Syria sits astride the confluence of many different currents in the Middle East: geographically, between the waters of the Euphrates and Tigris, and those which descend from Mount Hermon. Ethnically, it accommodates the Semitic races like Assyrians and Jews and the non-Semitic like the Kurds and the Turks. Politically, it lies between a secular and a theocratic ethos, and in terms of religion between the many sects of Islam and Christianity with its divisions.
Therein lies the complexity of the situation that the world confronts.
The referendum for a new Constitution held on 26 February is a tangible sign that the Assad regime has finally bowed to the relentless international pressure to bring in democratic reforms. It should have happened long before violence by both sides escalated to current, unacceptable levels. Parliamentary elections are to be held in three months and international efforts must now be geared to ensuring them.
The turnout of 8.7 million registered voters out of a total of 14.6 million was fair by any reckoning. According to available figures, 89.4 % supported the new Constitution while a little over 9 % opposed it.
The single most important feature of the new Constitution is that it removes the primacy of the Baath party, allows a multi-party system and religious pluralism. It still has features like the successive seven-year term limit, and the salience of Islam, which will need re-casting under the aegis of a more representative elected Parliament.
The issue boils down to what kind of polity a people want to see in their country. In contrast with Egypt and Tunisia, the Syrian regime has opted for a new Constitution before parliamentary elections. In the former case, where elections were held before a new Constitution was approved, there are already conflicts brewing relating to the composition of constitutional bodies, military oversight, and party representations. Only time will tell which strategy serves the people best.

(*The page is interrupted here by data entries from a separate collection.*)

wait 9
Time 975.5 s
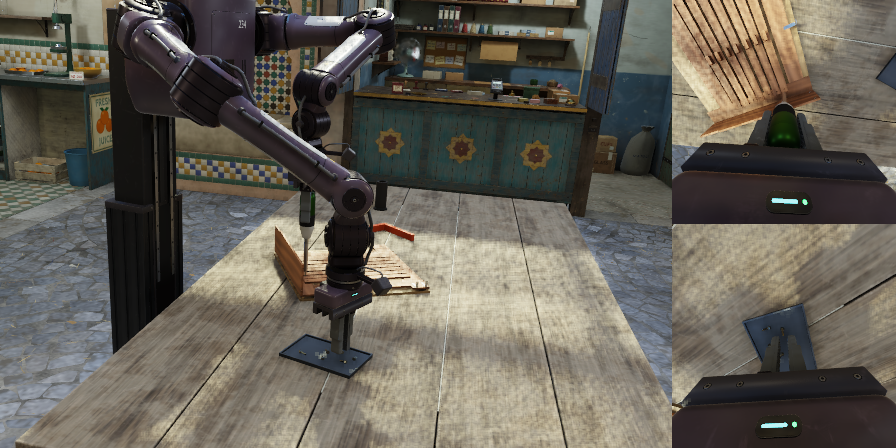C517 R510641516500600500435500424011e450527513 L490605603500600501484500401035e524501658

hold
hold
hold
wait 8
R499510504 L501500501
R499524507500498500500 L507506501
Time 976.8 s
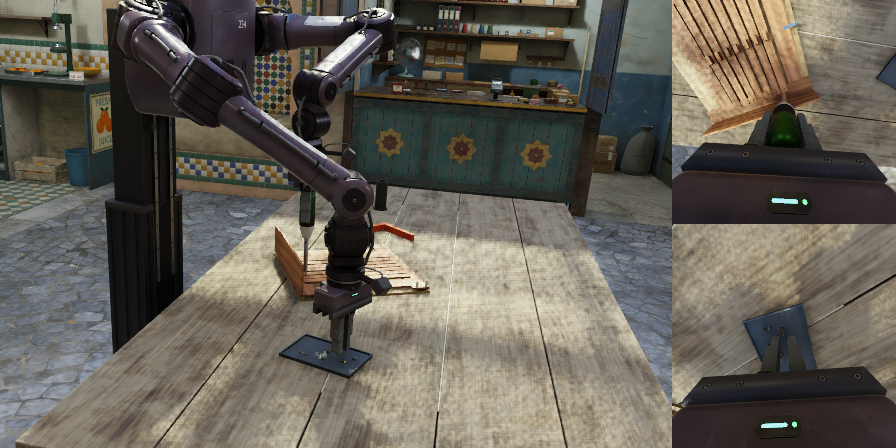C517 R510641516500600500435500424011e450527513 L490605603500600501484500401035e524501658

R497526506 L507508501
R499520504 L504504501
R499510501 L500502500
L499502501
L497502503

Conventional wisdom holds that without the massive support of Iran and of China and Russia within the UN Security Council, the situation in Syria would have evolved differently. Russia and China provoked Western ire for raising three pertinent points: first that any UNSC resolution should apply equivalently to the government and the opposition; second, it should not pre-determine the outcome; and third, it should not pave the way for foreign military intervention as happened in Libya.

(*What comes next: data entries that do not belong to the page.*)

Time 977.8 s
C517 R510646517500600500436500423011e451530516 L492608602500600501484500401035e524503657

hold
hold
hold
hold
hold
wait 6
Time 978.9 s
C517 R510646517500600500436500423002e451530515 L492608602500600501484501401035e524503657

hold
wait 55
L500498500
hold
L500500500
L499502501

That Syria is seen as a proxy for Iran’s multi-dimensional reach in the eastern Mediterranean, with its interests in Lebanon through the Hezbollah and in Palestine through Hamas, is the second part of this discourse. While there may be some truth in this, accepting it in toto minimises the many reasons why Bashar al-Assad continues the violent suppression of the opposing groups which now include good number of foreign commandos and weaponry. Neither is his paranoid intention to stay in power, the entire story. The issue is far too complex and destabilising to take such partial views of a volatile situation.

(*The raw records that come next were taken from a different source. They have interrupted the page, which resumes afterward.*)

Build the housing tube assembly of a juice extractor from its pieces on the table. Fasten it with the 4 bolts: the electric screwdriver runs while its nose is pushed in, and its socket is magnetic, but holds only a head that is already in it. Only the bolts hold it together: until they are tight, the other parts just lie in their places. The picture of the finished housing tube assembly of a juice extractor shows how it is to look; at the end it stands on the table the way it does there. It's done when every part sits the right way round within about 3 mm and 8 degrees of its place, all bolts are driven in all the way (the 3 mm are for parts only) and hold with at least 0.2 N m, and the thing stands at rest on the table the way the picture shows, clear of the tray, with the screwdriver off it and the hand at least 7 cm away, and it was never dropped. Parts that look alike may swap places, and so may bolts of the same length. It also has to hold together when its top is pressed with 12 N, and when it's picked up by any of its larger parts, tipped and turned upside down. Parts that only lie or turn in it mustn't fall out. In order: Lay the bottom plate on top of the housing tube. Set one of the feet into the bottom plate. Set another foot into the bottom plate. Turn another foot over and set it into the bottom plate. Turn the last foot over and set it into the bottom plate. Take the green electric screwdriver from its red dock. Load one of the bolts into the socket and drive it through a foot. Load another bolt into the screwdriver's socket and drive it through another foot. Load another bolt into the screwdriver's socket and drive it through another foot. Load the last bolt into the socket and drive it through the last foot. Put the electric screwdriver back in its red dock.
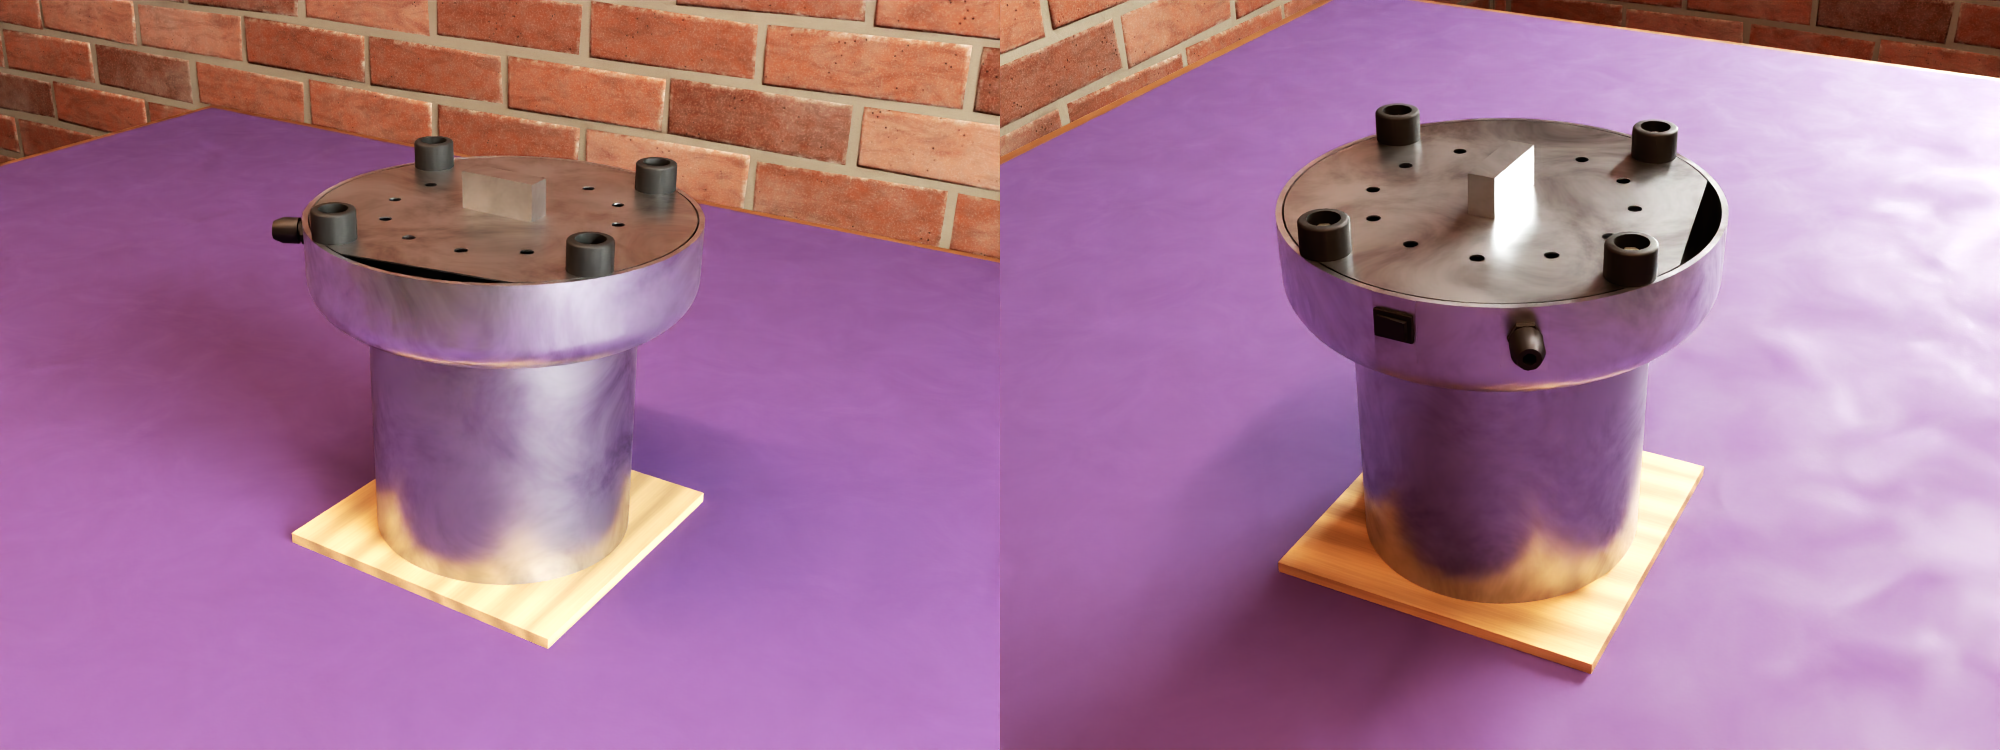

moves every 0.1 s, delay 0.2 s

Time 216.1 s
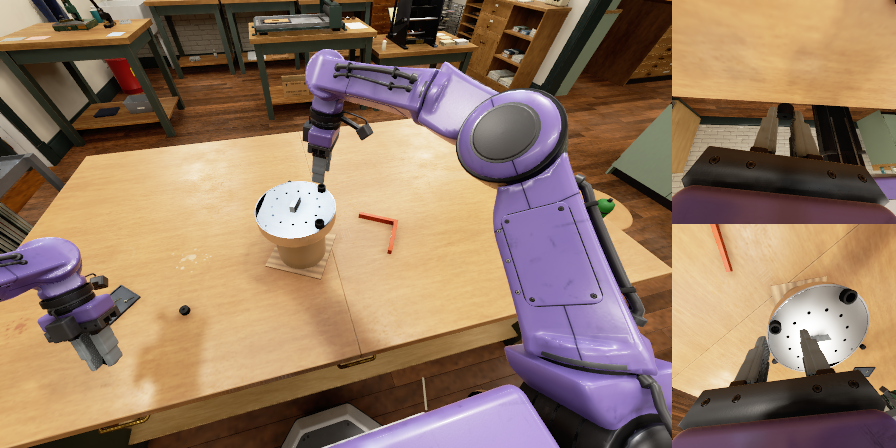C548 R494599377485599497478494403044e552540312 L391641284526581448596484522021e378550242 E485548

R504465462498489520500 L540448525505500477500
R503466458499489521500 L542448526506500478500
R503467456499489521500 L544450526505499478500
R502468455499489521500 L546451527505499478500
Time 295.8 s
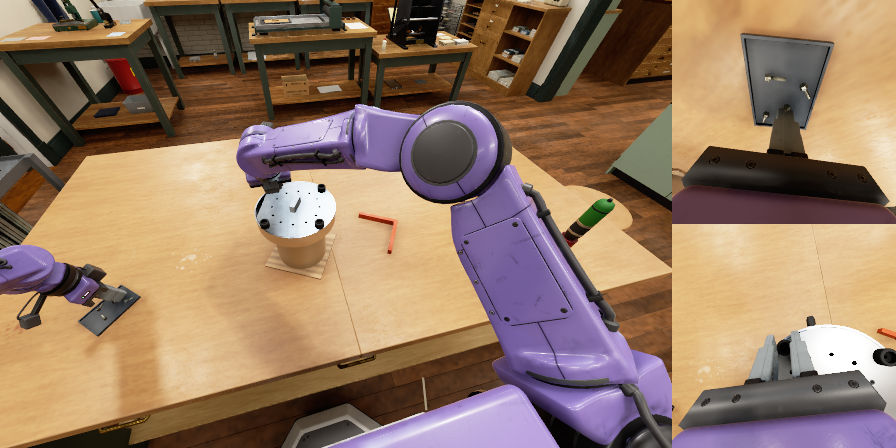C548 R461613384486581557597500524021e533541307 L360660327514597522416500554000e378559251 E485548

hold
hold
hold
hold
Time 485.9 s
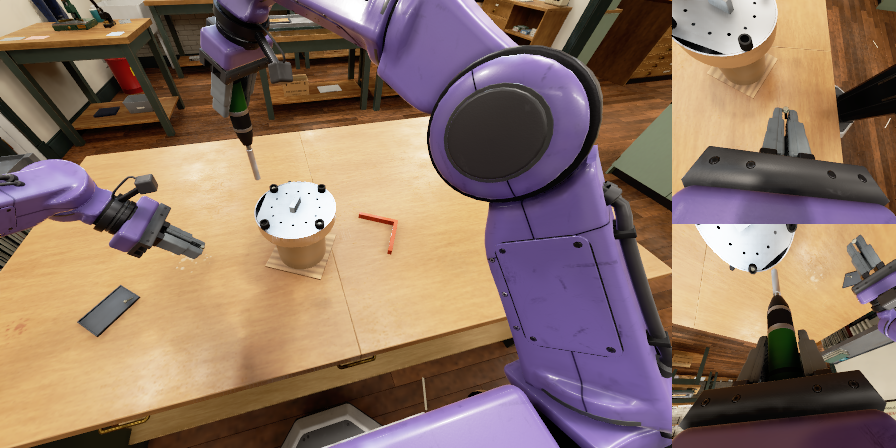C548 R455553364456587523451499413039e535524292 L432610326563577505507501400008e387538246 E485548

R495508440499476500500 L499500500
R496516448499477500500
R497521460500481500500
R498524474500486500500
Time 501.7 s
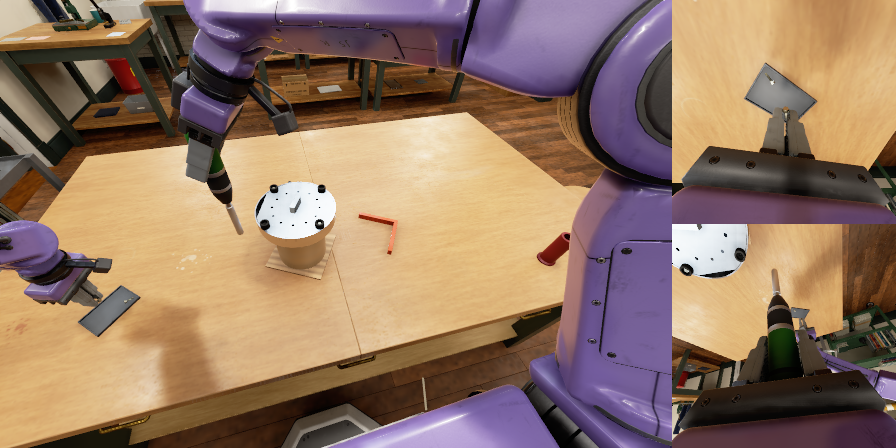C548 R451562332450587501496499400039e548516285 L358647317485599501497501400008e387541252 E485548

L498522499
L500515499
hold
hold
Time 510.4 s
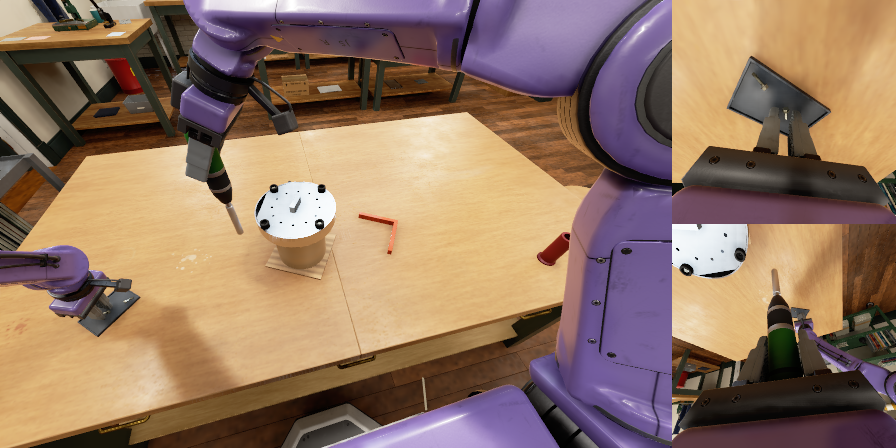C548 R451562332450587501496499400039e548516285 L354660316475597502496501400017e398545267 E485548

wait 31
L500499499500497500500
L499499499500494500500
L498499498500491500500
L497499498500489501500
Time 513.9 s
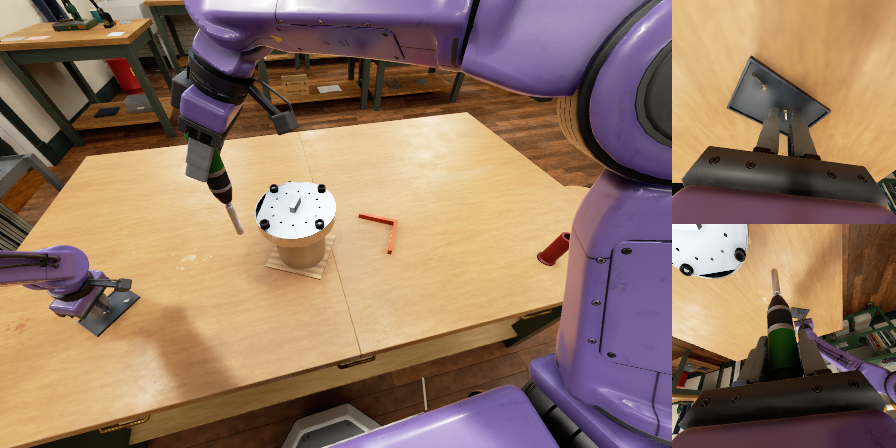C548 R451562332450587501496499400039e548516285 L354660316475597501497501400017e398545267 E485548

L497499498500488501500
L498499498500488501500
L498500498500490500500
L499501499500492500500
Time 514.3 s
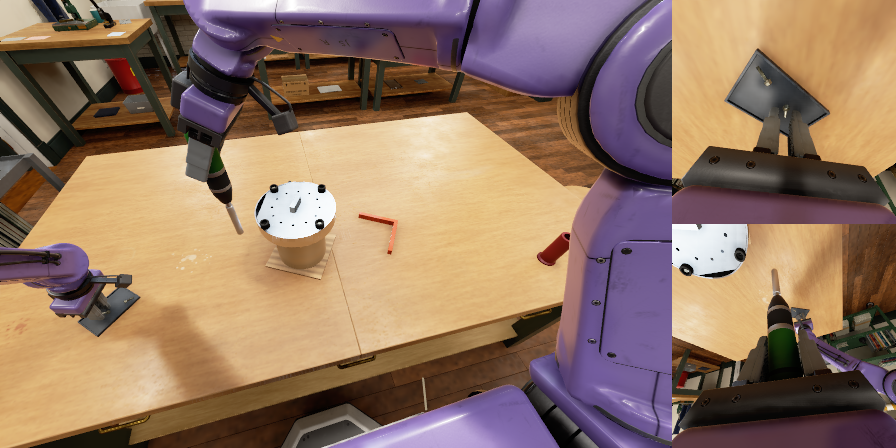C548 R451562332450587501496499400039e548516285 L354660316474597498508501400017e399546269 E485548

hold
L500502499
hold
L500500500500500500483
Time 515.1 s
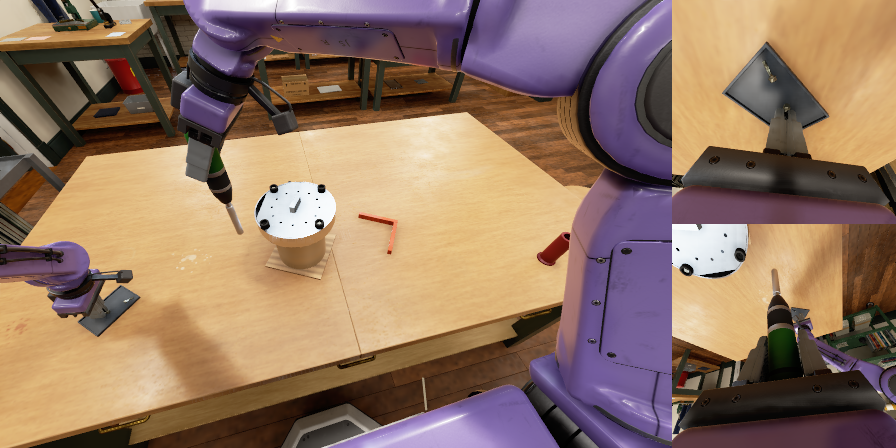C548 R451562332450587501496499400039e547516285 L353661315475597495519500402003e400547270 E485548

With Ayman al-Zawahiri, the al-Qaeda head, having come out exhorting support for the opposition groups, it appears that he would like nothing other than a radical Taliban-type government in Syria modelled on the retrograde Afghan regime of the late 1990’s. Most surprisingly, this goal of supporting and arming (even clandestinely) the Syrian opposition, articulated at the sterile Tunis conference of the “Friends of Syria” on Feb 24, is now also shared by the U.S., other Western countries, Saudi Arabia and Turkey. The U.S.’s anti-Iran, pro-democracy agenda has now coalesced with the Saudi-Turkey anti-Iran, pro-Sunni agenda.
India’s ambivalent diplomacy has now placed it with this group – even if it is loath to see Al Qaeda’s disruptive footprint in India or have the UNSC use the Libyan criteria of ‘protecting civilians and civilian-populated areas’ elsewhere.
The issue now is not the longevity of Bashar al- Assad and his coterie, but the disruption of the long-standing culture of tolerance in which minorities of all hues, including those within Islam, have been living for generations. It is the only such country left in the Middle East, as evidenced by the ambivalent pronouncements of the winning Islamic parties in Egypt, Tunisia and Morocco.
At the present juncture the best course for the ‘international community’ is to call a ‘time-out’ for all parties involved, use it to halt further violence and provide support and assistance to the current regime to make good on its promise of parliamentary elections in three months. This is what Kofi Annan’s mission should aim for.
The denouement in Syria will profoundly impact developments in the Middle East monarchies, which have so far immunised themselves from the fall-out of the ‘Arab Awakening.’
Rajendra Abhyankar served as India’s former Ambassador to various countries, including Syria, and is currently Chairman at the Kunzru Centre for Defence Studies and Research, Pune.